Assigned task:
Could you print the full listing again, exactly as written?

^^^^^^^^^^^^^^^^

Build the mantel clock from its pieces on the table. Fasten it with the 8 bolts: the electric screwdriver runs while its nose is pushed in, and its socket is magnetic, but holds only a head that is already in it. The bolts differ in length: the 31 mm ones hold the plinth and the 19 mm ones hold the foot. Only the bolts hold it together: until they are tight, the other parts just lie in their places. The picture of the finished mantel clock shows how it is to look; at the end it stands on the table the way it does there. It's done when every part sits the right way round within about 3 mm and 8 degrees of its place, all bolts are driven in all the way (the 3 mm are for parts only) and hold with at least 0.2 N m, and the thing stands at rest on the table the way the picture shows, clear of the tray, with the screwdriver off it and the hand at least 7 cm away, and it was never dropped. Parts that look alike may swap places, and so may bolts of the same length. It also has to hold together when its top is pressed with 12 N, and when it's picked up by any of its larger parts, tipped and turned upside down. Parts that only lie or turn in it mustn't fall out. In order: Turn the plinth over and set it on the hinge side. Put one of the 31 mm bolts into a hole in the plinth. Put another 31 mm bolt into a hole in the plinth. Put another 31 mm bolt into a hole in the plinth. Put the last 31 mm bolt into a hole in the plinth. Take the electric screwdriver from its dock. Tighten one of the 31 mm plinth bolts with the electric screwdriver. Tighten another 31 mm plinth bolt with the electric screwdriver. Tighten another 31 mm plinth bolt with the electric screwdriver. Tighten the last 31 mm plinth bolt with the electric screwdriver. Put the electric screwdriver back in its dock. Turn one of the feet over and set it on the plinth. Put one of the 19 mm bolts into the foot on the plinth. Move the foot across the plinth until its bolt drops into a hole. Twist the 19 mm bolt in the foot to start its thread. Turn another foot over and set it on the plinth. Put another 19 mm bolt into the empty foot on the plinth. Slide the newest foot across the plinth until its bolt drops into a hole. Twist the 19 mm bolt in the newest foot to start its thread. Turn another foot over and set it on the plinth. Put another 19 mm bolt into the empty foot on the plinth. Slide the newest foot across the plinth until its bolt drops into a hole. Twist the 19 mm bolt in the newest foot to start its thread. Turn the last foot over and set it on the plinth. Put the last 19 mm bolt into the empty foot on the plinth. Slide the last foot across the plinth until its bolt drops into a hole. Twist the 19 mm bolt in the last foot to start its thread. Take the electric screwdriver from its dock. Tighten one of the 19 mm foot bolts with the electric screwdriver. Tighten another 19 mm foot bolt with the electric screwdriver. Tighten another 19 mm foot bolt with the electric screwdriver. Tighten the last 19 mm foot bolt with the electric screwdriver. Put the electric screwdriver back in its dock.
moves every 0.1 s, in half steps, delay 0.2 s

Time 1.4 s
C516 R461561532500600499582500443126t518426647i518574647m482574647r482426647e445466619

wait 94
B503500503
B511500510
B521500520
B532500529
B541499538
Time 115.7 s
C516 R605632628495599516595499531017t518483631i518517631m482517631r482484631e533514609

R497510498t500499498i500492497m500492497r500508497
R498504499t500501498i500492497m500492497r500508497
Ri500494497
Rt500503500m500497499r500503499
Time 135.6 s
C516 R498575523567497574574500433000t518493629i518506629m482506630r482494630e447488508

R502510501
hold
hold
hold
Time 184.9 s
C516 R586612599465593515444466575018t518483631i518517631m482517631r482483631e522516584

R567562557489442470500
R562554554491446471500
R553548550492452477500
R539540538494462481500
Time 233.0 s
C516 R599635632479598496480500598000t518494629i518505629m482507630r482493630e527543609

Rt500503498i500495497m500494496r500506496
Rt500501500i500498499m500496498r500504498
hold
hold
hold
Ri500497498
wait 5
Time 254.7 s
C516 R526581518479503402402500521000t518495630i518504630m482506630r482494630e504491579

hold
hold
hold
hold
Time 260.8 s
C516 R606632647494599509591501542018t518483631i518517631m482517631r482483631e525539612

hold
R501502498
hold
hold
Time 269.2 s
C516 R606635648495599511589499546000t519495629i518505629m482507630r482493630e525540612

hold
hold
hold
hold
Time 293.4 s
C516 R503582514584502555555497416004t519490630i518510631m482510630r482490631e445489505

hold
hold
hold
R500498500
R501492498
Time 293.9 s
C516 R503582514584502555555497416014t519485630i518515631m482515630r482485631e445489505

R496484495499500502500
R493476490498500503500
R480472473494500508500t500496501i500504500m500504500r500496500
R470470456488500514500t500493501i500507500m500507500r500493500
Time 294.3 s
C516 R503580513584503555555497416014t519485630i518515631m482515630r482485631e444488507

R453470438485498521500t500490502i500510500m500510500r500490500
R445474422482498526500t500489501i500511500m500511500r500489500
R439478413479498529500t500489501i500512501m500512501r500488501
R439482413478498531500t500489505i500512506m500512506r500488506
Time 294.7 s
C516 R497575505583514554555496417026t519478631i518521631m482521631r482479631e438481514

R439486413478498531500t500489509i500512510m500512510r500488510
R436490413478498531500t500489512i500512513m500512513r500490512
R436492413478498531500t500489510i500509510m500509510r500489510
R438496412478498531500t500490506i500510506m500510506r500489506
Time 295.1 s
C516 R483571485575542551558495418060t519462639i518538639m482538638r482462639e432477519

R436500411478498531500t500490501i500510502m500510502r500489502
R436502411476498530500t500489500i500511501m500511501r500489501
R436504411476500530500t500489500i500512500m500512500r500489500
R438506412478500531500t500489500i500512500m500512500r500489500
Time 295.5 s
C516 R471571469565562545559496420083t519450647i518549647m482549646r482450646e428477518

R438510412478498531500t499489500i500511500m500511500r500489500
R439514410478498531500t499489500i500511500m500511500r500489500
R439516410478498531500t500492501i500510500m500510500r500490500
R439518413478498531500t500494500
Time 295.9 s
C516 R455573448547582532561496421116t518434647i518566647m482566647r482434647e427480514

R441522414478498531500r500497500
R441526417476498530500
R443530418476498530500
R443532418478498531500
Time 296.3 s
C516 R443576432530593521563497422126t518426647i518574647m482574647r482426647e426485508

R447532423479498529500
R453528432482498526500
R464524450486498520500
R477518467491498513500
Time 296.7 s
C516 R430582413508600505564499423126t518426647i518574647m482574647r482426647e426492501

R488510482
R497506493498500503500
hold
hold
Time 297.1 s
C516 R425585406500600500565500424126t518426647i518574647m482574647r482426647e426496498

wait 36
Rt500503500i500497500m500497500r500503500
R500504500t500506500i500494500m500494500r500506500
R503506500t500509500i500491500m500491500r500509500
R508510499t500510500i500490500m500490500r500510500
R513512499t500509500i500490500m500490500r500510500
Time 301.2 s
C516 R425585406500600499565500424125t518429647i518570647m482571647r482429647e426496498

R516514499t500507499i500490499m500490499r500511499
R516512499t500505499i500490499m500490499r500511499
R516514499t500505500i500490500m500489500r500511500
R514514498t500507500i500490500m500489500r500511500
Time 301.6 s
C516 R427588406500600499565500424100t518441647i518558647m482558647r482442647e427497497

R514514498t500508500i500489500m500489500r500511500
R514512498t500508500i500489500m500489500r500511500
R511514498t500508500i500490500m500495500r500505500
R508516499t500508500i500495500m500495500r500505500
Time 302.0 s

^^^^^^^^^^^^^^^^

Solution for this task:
Build the mantel clock from its pieces on the table. Fasten it with the 8 bolts: the electric screwdriver runs while its nose is pushed in, and its socket is magnetic, but holds only a head that is already in it. The bolts differ in length: the 31 mm ones hold the plinth and the 19 mm ones hold the foot. Only the bolts hold it together: until they are tight, the other parts just lie in their places. The picture of the finished mantel clock shows how it is to look; at the end it stands on the table the way it does there. It's done when every part sits the right way round within about 3 mm and 8 degrees of its place, all bolts are driven in all the way (the 3 mm are for parts only) and hold with at least 0.2 N m, and the thing stands at rest on the table the way the picture shows, clear of the tray, with the screwdriver off it and the hand at least 7 cm away, and it was never dropped. Parts that look alike may swap places, and so may bolts of the same length. It also has to hold together when its top is pressed with 12 N, and when it's picked up by any of its larger parts, tipped and turned upside down. Parts that only lie or turn in it mustn't fall out. In order: Turn the plinth over and set it on the hinge side. Put one of the 31 mm bolts into a hole in the plinth. Put another 31 mm bolt into a hole in the plinth. Put another 31 mm bolt into a hole in the plinth. Put the last 31 mm bolt into a hole in the plinth. Take the electric screwdriver from its dock. Tighten one of the 31 mm plinth bolts with the electric screwdriver. Tighten another 31 mm plinth bolt with the electric screwdriver. Tighten another 31 mm plinth bolt with the electric screwdriver. Tighten the last 31 mm plinth bolt with the electric screwdriver. Put the electric screwdriver back in its dock. Turn one of the feet over and set it on the plinth. Put one of the 19 mm bolts into the foot on the plinth. Move the foot across the plinth until its bolt drops into a hole. Twist the 19 mm bolt in the foot to start its thread. Turn another foot over and set it on the plinth. Put another 19 mm bolt into the empty foot on the plinth. Slide the newest foot across the plinth until its bolt drops into a hole. Twist the 19 mm bolt in the newest foot to start its thread. Turn another foot over and set it on the plinth. Put another 19 mm bolt into the empty foot on the plinth. Slide the newest foot across the plinth until its bolt drops into a hole. Twist the 19 mm bolt in the newest foot to start its thread. Turn the last foot over and set it on the plinth. Put the last 19 mm bolt into the empty foot on the plinth. Slide the last foot across the plinth until its bolt drops into a hole. Twist the 19 mm bolt in the last foot to start its thread. Take the electric screwdriver from its dock. Tighten one of the 19 mm foot bolts with the electric screwdriver. Tighten another 19 mm foot bolt with the electric screwdriver. Tighten another 19 mm foot bolt with the electric screwdriver. Tighten the last 19 mm foot bolt with the electric screwdriver. Put the electric screwdriver back in its dock.
moves every 0.1 s, in half steps, delay 0.2 s

Time 1.4 s
C516 R461561532500600499582500443126t518426647i518574647m482574647r482426647e445466619

wait 94
B503500503
B511500510
B521500520
B532500529
B541499538
Time 115.7 s
C516 R605632628495599516595499531017t518483631i518517631m482517631r482484631e533514609

R497510498t500499498i500492497m500492497r500508497
R498504499t500501498i500492497m500492497r500508497
Ri500494497
Rt500503500m500497499r500503499
Time 135.6 s
C516 R498575523567497574574500433000t518493629i518506629m482506630r482494630e447488508

R502510501
hold
hold
hold
Time 184.9 s
C516 R586612599465593515444466575018t518483631i518517631m482517631r482483631e522516584

R567562557489442470500
R562554554491446471500
R553548550492452477500
R539540538494462481500
Time 233.0 s
C516 R599635632479598496480500598000t518494629i518505629m482507630r482493630e527543609

Rt500503498i500495497m500494496r500506496
Rt500501500i500498499m500496498r500504498
hold
hold
hold
Ri500497498
wait 5
Time 254.7 s
C516 R526581518479503402402500521000t518495630i518504630m482506630r482494630e504491579

hold
hold
hold
hold
Time 260.8 s
C516 R606632647494599509591501542018t518483631i518517631m482517631r482483631e525539612

hold
R501502498
hold
hold
Time 269.2 s
C516 R606635648495599511589499546000t519495629i518505629m482507630r482493630e525540612

hold
hold
hold
hold
Time 293.4 s
C516 R503582514584502555555497416004t519490630i518510631m482510630r482490631e445489505

hold
hold
hold
R500498500
R501492498
Time 293.9 s
C516 R503582514584502555555497416014t519485630i518515631m482515630r482485631e445489505

R496484495499500502500
R493476490498500503500
R480472473494500508500t500496501i500504500m500504500r500496500
R470470456488500514500t500493501i500507500m500507500r500493500
Time 294.3 s
C516 R503580513584503555555497416014t519485630i518515631m482515630r482485631e444488507

R453470438485498521500t500490502i500510500m500510500r500490500
R445474422482498526500t500489501i500511500m500511500r500489500
R439478413479498529500t500489501i500512501m500512501r500488501
R439482413478498531500t500489505i500512506m500512506r500488506
Time 294.7 s
C516 R497575505583514554555496417026t519478631i518521631m482521631r482479631e438481514

R439486413478498531500t500489509i500512510m500512510r500488510
R436490413478498531500t500489512i500512513m500512513r500490512
R436492413478498531500t500489510i500509510m500509510r500489510
R438496412478498531500t500490506i500510506m500510506r500489506
Time 295.1 s
C516 R483571485575542551558495418060t519462639i518538639m482538638r482462639e432477519

R436500411478498531500t500490501i500510502m500510502r500489502
R436502411476498530500t500489500i500511501m500511501r500489501
R436504411476500530500t500489500i500512500m500512500r500489500
R438506412478500531500t500489500i500512500m500512500r500489500
Time 295.5 s
C516 R471571469565562545559496420083t519450647i518549647m482549646r482450646e428477518

R438510412478498531500t499489500i500511500m500511500r500489500
R439514410478498531500t499489500i500511500m500511500r500489500
R439516410478498531500t500492501i500510500m500510500r500490500
R439518413478498531500t500494500
Time 295.9 s
C516 R455573448547582532561496421116t518434647i518566647m482566647r482434647e427480514

R441522414478498531500r500497500
R441526417476498530500
R443530418476498530500
R443532418478498531500
Time 296.3 s
C516 R443576432530593521563497422126t518426647i518574647m482574647r482426647e426485508

R447532423479498529500
R453528432482498526500
R464524450486498520500
R477518467491498513500
Time 296.7 s
C516 R430582413508600505564499423126t518426647i518574647m482574647r482426647e426492501

R488510482
R497506493498500503500
hold
hold
Time 297.1 s
C516 R425585406500600500565500424126t518426647i518574647m482574647r482426647e426496498

wait 36
Rt500503500i500497500m500497500r500503500
R500504500t500506500i500494500m500494500r500506500
R503506500t500509500i500491500m500491500r500509500
R508510499t500510500i500490500m500490500r500510500
R513512499t500509500i500490500m500490500r500510500
Time 301.2 s
C516 R425585406500600499565500424125t518429647i518570647m482571647r482429647e426496498

R516514499t500507499i500490499m500490499r500511499
R516512499t500505499i500490499m500490499r500511499
R516514499t500505500i500490500m500489500r500511500
R514514498t500507500i500490500m500489500r500511500
Time 301.6 s
C516 R427588406500600499565500424100t518441647i518558647m482558647r482442647e427497497

R514514498t500508500i500489500m500489500r500511500
R514512498t500508500i500489500m500489500r500511500
R511514498t500508500i500490500m500495500r500505500
R508516499t500508500i500495500m500495500r500505500
Time 302.0 s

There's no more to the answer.